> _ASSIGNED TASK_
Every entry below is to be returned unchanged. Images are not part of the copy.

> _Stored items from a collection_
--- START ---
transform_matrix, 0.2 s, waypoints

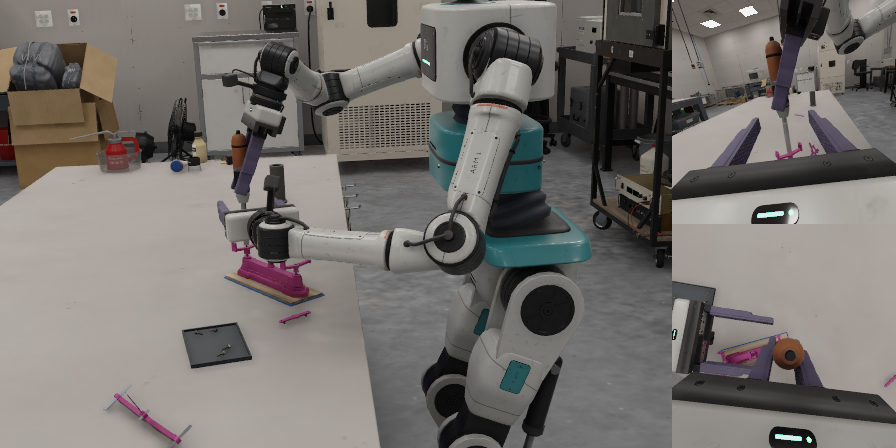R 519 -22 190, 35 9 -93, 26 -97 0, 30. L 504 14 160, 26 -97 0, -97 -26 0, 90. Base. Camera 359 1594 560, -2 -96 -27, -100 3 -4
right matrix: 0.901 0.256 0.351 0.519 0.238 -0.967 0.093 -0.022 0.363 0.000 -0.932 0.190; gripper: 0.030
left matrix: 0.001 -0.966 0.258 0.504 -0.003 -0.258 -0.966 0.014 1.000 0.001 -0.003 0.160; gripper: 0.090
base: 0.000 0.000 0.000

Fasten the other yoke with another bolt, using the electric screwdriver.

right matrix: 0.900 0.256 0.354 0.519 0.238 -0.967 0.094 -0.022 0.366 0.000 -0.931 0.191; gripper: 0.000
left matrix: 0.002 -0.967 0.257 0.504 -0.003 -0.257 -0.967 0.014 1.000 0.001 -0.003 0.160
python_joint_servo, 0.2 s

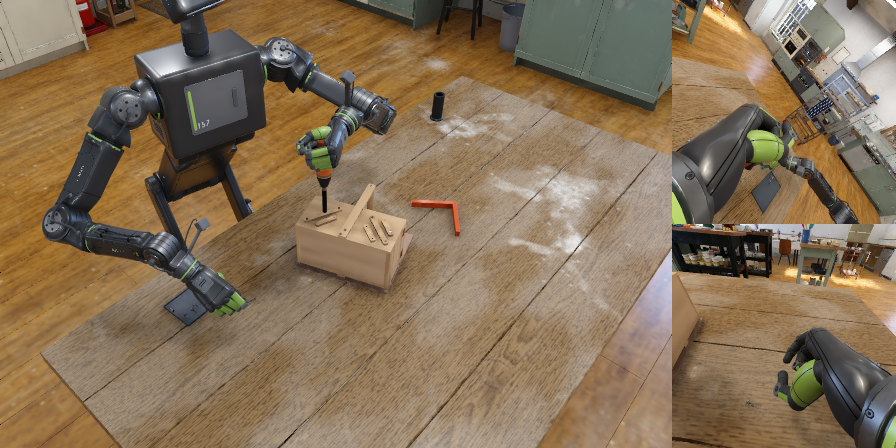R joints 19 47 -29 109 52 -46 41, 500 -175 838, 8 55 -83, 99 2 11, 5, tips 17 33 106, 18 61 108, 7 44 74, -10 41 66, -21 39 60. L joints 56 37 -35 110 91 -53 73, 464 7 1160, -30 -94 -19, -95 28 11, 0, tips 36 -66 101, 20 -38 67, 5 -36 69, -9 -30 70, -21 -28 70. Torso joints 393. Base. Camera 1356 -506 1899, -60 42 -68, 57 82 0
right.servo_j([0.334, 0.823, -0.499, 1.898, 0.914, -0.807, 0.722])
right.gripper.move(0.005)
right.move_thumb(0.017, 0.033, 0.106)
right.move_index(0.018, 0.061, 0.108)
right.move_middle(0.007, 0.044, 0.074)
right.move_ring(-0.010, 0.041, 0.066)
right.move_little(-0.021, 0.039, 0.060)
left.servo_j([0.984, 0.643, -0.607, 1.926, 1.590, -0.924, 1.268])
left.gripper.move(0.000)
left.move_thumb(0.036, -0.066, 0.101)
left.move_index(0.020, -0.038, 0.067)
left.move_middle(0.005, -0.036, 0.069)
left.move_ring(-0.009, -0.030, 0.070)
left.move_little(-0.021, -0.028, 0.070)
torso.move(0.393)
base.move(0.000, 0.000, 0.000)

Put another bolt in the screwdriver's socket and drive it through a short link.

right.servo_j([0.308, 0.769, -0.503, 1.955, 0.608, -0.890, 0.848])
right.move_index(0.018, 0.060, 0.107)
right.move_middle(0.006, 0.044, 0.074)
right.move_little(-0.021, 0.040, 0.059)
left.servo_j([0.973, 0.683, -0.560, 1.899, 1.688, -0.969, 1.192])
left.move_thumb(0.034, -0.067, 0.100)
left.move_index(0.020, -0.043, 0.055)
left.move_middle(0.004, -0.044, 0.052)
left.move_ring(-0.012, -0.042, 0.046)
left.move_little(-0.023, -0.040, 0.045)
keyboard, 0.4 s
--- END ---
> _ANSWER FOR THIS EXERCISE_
transform_matrix, 0.2 s, waypoints

R 519 -22 190, 35 9 -93, 26 -97 0, 30. L 504 14 160, 26 -97 0, -97 -26 0, 90. Base. Camera 359 1594 560, -2 -96 -27, -100 3 -4
right matrix: 0.901 0.256 0.351 0.519 0.238 -0.967 0.093 -0.022 0.363 0.000 -0.932 0.190; gripper: 0.030
left matrix: 0.001 -0.966 0.258 0.504 -0.003 -0.258 -0.966 0.014 1.000 0.001 -0.003 0.160; gripper: 0.090
base: 0.000 0.000 0.000

Fasten the other yoke with another bolt, using the electric screwdriver.

right matrix: 0.900 0.256 0.354 0.519 0.238 -0.967 0.094 -0.022 0.366 0.000 -0.931 0.191; gripper: 0.000
left matrix: 0.002 -0.967 0.257 0.504 -0.003 -0.257 -0.967 0.014 1.000 0.001 -0.003 0.160
python_joint_servo, 0.2 s

R joints 19 47 -29 109 52 -46 41, 500 -175 838, 8 55 -83, 99 2 11, 5, tips 17 33 106, 18 61 108, 7 44 74, -10 41 66, -21 39 60. L joints 56 37 -35 110 91 -53 73, 464 7 1160, -30 -94 -19, -95 28 11, 0, tips 36 -66 101, 20 -38 67, 5 -36 69, -9 -30 70, -21 -28 70. Torso joints 393. Base. Camera 1356 -506 1899, -60 42 -68, 57 82 0
right.servo_j([0.334, 0.823, -0.499, 1.898, 0.914, -0.807, 0.722])
right.gripper.move(0.005)
right.move_thumb(0.017, 0.033, 0.106)
right.move_index(0.018, 0.061, 0.108)
right.move_middle(0.007, 0.044, 0.074)
right.move_ring(-0.010, 0.041, 0.066)
right.move_little(-0.021, 0.039, 0.060)
left.servo_j([0.984, 0.643, -0.607, 1.926, 1.590, -0.924, 1.268])
left.gripper.move(0.000)
left.move_thumb(0.036, -0.066, 0.101)
left.move_index(0.020, -0.038, 0.067)
left.move_middle(0.005, -0.036, 0.069)
left.move_ring(-0.009, -0.030, 0.070)
left.move_little(-0.021, -0.028, 0.070)
torso.move(0.393)
base.move(0.000, 0.000, 0.000)

Put another bolt in the screwdriver's socket and drive it through a short link.

right.servo_j([0.308, 0.769, -0.503, 1.955, 0.608, -0.890, 0.848])
right.move_index(0.018, 0.060, 0.107)
right.move_middle(0.006, 0.044, 0.074)
right.move_little(-0.021, 0.040, 0.059)
left.servo_j([0.973, 0.683, -0.560, 1.899, 1.688, -0.969, 1.192])
left.move_thumb(0.034, -0.067, 0.100)
left.move_index(0.020, -0.043, 0.055)
left.move_middle(0.004, -0.044, 0.052)
left.move_ring(-0.012, -0.042, 0.046)
left.move_little(-0.023, -0.040, 0.045)
keyboard, 0.4 s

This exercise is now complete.